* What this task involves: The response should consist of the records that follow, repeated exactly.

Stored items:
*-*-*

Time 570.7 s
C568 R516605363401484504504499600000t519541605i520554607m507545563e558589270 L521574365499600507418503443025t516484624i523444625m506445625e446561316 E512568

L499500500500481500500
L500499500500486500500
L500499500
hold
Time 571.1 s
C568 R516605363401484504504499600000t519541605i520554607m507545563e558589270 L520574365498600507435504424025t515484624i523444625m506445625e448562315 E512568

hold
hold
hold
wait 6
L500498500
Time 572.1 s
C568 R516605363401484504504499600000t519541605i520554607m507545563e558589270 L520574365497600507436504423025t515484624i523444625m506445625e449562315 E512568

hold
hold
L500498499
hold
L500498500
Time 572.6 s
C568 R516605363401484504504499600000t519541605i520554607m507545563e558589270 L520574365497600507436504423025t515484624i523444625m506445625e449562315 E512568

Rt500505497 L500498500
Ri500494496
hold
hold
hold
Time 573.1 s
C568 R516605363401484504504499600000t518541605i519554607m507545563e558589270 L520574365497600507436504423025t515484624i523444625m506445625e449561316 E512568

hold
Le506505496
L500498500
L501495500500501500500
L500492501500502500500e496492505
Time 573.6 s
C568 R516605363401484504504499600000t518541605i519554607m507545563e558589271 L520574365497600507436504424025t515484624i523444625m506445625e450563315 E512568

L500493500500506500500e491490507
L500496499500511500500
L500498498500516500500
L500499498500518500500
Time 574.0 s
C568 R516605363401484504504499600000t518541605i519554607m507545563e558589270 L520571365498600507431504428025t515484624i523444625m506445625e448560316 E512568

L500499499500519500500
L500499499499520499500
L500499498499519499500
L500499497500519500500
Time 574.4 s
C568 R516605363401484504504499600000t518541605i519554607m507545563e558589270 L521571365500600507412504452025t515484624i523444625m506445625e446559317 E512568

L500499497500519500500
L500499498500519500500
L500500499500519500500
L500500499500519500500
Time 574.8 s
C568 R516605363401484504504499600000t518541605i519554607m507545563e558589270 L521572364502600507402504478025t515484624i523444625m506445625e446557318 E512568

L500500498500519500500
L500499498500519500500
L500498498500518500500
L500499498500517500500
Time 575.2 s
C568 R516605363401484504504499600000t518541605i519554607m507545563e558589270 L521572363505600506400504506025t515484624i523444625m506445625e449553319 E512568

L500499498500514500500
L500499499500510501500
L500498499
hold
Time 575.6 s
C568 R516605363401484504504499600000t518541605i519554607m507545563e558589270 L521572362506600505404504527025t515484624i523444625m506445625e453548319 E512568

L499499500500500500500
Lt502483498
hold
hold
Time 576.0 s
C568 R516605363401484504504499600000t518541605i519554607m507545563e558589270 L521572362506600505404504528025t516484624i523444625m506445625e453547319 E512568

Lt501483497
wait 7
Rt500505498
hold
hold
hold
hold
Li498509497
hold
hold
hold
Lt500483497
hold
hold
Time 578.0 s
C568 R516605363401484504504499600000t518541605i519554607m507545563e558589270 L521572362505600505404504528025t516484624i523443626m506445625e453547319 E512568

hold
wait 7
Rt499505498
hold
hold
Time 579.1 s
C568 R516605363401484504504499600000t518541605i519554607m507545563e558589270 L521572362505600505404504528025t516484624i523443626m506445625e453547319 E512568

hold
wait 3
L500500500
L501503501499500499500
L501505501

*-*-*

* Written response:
Time 570.7 s
C568 R516605363401484504504499600000t519541605i520554607m507545563e558589270 L521574365499600507418503443025t516484624i523444625m506445625e446561316 E512568

L499500500500481500500
L500499500500486500500
L500499500
hold
Time 571.1 s
C568 R516605363401484504504499600000t519541605i520554607m507545563e558589270 L520574365498600507435504424025t515484624i523444625m506445625e448562315 E512568

hold
hold
hold
wait 6
L500498500
Time 572.1 s
C568 R516605363401484504504499600000t519541605i520554607m507545563e558589270 L520574365497600507436504423025t515484624i523444625m506445625e449562315 E512568

hold
hold
L500498499
hold
L500498500
Time 572.6 s
C568 R516605363401484504504499600000t519541605i520554607m507545563e558589270 L520574365497600507436504423025t515484624i523444625m506445625e449562315 E512568

Rt500505497 L500498500
Ri500494496
hold
hold
hold
Time 573.1 s
C568 R516605363401484504504499600000t518541605i519554607m507545563e558589270 L520574365497600507436504423025t515484624i523444625m506445625e449561316 E512568

hold
Le506505496
L500498500
L501495500500501500500
L500492501500502500500e496492505
Time 573.6 s
C568 R516605363401484504504499600000t518541605i519554607m507545563e558589271 L520574365497600507436504424025t515484624i523444625m506445625e450563315 E512568

L500493500500506500500e491490507
L500496499500511500500
L500498498500516500500
L500499498500518500500
Time 574.0 s
C568 R516605363401484504504499600000t518541605i519554607m507545563e558589270 L520571365498600507431504428025t515484624i523444625m506445625e448560316 E512568

L500499499500519500500
L500499499499520499500
L500499498499519499500
L500499497500519500500
Time 574.4 s
C568 R516605363401484504504499600000t518541605i519554607m507545563e558589270 L521571365500600507412504452025t515484624i523444625m506445625e446559317 E512568

L500499497500519500500
L500499498500519500500
L500500499500519500500
L500500499500519500500
Time 574.8 s
C568 R516605363401484504504499600000t518541605i519554607m507545563e558589270 L521572364502600507402504478025t515484624i523444625m506445625e446557318 E512568

L500500498500519500500
L500499498500519500500
L500498498500518500500
L500499498500517500500
Time 575.2 s
C568 R516605363401484504504499600000t518541605i519554607m507545563e558589270 L521572363505600506400504506025t515484624i523444625m506445625e449553319 E512568

L500499498500514500500
L500499499500510501500
L500498499
hold
Time 575.6 s
C568 R516605363401484504504499600000t518541605i519554607m507545563e558589270 L521572362506600505404504527025t515484624i523444625m506445625e453548319 E512568

L499499500500500500500
Lt502483498
hold
hold
Time 576.0 s
C568 R516605363401484504504499600000t518541605i519554607m507545563e558589270 L521572362506600505404504528025t516484624i523444625m506445625e453547319 E512568

Lt501483497
wait 7
Rt500505498
hold
hold
hold
hold
Li498509497
hold
hold
hold
Lt500483497
hold
hold
Time 578.0 s
C568 R516605363401484504504499600000t518541605i519554607m507545563e558589270 L521572362505600505404504528025t516484624i523443626m506445625e453547319 E512568

hold
wait 7
Rt499505498
hold
hold
Time 579.1 s
C568 R516605363401484504504499600000t518541605i519554607m507545563e558589270 L521572362505600505404504528025t516484624i523443626m506445625e453547319 E512568

hold
wait 3
L500500500
L501503501499500499500
L501505501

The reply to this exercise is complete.